By "protein family" is generally understood a bunch of protein sequences sharing a same function. It has also be shocn that the protein structures inside a family share also a common fold. Such structural and fucntional characteristics are reflected in the conservation of residue when studying a multiple sequence alignment of the protein family. The traces of the function and the structure features is embedded in the conservation of residues common to all sequences, or stretch of residues defining motifs or patterns. Conserved residues may also specify sub-families of protein, or by changing some properties of the whole family, adding new features. It is then essential to develop tools able to identify such residues. As more and more sequences are available from very various origin, the variability observed in a given protein family increases, and simple correlation conserved residues means identical residues doesn't stand anymore.
Several prediction methods have been developped in order to identify conserved residues. Many of them are based on entropy calculation, similarity matrix comparison, evolutionnary tree trace, free energy based methods for example. In Ordalie, two types of methods are implemented, score based methods and a physico-chemical based one.
A special method, called Three Dimensional Cluster, associates three scores to each columns: the free energy score, the mean distance score, and the norm ratio score. The clustering is then made in a three-dimensioanl space, and has been proven to give the best results.

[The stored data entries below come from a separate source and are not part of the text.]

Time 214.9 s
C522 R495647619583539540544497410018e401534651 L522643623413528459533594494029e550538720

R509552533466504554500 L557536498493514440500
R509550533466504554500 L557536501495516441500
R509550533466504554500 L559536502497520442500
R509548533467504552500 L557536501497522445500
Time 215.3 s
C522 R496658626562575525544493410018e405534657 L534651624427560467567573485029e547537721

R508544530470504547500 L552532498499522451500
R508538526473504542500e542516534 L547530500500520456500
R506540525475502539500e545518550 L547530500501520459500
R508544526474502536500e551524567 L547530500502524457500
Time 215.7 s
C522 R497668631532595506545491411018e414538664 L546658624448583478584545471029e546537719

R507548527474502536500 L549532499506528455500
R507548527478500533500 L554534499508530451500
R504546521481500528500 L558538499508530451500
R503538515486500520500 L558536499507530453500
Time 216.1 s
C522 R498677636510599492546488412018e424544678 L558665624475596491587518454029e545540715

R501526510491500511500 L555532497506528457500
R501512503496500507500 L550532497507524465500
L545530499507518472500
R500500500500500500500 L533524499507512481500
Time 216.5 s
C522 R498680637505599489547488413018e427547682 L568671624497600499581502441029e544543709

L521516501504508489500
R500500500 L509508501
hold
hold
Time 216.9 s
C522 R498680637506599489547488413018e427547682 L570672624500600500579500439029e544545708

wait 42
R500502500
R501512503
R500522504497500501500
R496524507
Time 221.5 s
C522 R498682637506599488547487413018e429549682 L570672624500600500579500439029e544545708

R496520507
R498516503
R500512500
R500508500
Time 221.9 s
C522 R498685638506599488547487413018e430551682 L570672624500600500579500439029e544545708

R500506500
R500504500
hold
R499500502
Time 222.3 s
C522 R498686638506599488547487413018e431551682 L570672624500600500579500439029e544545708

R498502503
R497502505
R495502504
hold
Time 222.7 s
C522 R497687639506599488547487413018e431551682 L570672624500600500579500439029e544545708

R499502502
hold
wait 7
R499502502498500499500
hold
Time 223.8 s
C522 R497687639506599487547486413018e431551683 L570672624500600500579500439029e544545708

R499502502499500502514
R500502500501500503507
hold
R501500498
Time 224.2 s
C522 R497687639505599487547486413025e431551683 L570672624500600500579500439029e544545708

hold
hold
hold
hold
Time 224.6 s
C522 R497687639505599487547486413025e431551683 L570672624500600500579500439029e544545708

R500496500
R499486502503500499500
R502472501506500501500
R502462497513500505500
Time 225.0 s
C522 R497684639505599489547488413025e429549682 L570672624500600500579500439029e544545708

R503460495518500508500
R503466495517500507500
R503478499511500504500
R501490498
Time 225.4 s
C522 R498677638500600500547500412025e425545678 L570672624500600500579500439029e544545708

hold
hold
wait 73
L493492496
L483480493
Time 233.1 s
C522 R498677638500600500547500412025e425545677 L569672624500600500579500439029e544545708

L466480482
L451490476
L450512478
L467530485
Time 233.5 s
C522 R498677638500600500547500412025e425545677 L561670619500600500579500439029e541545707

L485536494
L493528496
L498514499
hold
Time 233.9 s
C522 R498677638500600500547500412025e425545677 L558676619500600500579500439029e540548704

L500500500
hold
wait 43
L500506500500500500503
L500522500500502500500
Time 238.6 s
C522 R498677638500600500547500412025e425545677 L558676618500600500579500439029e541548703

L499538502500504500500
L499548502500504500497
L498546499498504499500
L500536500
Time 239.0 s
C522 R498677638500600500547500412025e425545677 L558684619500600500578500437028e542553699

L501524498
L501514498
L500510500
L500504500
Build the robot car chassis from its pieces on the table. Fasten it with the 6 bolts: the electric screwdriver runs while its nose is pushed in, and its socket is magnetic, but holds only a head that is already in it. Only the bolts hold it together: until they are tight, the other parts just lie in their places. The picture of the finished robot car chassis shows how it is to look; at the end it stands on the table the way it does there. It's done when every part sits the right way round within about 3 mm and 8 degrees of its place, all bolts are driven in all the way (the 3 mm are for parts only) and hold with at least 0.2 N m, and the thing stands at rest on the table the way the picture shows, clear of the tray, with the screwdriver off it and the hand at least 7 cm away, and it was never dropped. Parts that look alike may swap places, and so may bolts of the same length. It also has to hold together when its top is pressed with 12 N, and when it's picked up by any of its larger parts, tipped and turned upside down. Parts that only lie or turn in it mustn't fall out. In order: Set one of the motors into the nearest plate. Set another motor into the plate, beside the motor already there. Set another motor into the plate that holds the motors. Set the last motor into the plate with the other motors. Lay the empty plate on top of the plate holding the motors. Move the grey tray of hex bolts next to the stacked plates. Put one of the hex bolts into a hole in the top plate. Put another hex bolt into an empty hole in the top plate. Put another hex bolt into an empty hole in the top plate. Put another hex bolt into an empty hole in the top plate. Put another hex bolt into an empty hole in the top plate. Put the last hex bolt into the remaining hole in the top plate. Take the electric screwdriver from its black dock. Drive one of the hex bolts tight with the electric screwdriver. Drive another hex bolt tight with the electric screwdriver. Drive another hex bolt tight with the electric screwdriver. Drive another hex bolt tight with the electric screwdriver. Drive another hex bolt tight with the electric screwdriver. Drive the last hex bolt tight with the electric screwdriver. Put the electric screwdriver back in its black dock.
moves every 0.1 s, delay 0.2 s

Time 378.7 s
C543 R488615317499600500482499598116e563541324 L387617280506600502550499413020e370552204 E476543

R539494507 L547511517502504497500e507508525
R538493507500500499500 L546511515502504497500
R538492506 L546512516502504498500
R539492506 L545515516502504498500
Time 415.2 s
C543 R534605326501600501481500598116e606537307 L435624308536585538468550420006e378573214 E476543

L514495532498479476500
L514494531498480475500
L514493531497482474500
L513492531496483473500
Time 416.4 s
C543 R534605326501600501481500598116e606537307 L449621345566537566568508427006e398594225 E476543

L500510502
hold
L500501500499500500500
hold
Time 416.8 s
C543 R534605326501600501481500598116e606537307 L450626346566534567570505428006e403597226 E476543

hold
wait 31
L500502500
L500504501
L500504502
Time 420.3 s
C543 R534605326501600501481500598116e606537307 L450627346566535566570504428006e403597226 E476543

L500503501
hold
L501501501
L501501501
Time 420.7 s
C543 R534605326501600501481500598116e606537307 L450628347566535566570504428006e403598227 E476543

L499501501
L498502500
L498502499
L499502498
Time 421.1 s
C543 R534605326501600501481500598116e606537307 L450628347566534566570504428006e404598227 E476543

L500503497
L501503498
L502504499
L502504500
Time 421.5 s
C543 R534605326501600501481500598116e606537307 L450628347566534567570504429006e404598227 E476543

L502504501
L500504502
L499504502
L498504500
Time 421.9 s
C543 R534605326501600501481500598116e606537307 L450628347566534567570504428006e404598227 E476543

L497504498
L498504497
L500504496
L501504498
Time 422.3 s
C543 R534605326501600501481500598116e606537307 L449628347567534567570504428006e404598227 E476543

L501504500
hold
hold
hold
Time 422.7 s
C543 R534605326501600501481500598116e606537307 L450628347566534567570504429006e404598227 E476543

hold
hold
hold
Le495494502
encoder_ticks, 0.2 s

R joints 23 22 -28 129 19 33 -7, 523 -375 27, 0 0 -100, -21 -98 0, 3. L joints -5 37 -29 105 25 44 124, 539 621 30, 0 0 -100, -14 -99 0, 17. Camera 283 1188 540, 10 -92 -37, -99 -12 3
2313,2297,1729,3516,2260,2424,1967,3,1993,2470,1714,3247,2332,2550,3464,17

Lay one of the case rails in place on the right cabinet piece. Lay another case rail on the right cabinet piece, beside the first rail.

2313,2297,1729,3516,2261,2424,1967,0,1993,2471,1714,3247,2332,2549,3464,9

The Threshold method is based on the physico-chemical nature of amino acids appearing in a column. Basically, given a conservation threshold cut-off x, a column is considered to be conserved if x% of the residues, including gaps, are identical in the column. Three types of conservations are considered :
When the alignment has been shared into sub-families, all the above methods will try to identify conserved residues inside each sub-family. A background color will be associated to each sub-family. In a sub-family context, only the first cluster of highly conserved residue is deisplayed. For the Threshold method, residues inside a family that are 100% present, or 80% present if an other sub-family display also a conserved residue, will be shown.